# Number Properties : LCM, HCF

This question is a relatively easy question on LCM and HCF of two numbers.

### Question

If the product of two positive integers is 144, which of the following could be the LCM and HCF of the two numbers?
I. LCM : 24; HCF : 6
II. LCM : 18; HCF : 8
III. LCM : 16; HCF : 9

A. I only
B. II and III only
C. I and II only
D. I and III only
E. I, II and III

Result 1:
The product of two positive integers 'a' and 'b' is equal to the product of the LCM (a, b) and HCF (a, b).
i.e., a * b = LCM (a, b) * HCF (a, b)

Result 2:
HCF is a factor of both the positive integers.
LCM is a multiple of both the positive integers.
So, it is evident that the LCM of the two positive integers has to be a multiple of the HCF of the two numbers.

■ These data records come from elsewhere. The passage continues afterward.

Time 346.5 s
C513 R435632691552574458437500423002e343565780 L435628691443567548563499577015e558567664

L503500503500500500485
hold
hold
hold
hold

Combining these two results, we have to find out which among the pairs has a product of 144 such that the LCM is a multiple of the HCF.

I. LCM : 24 and HCF : 6. Product of the LCM and HCF = 24 * 6 = 144. The LCM 24 is a multiple of the HCF 6. Hence, this is a possible pair.

II. LCM : 18 and HCF : 8. Product of the LCM and HCF = 18 * 8 = 144. However, the LCM 18 is NOT a multiple of the HCF 8. Hence, this one is not a possible pair.

III. LCM : 16 and HCF : 9. Product of the LCM and HCF = 16 * 9 = 144. However, the LCM 16 is NOT a multiple of the HCF 9. Hence, this one is also not a possible pair.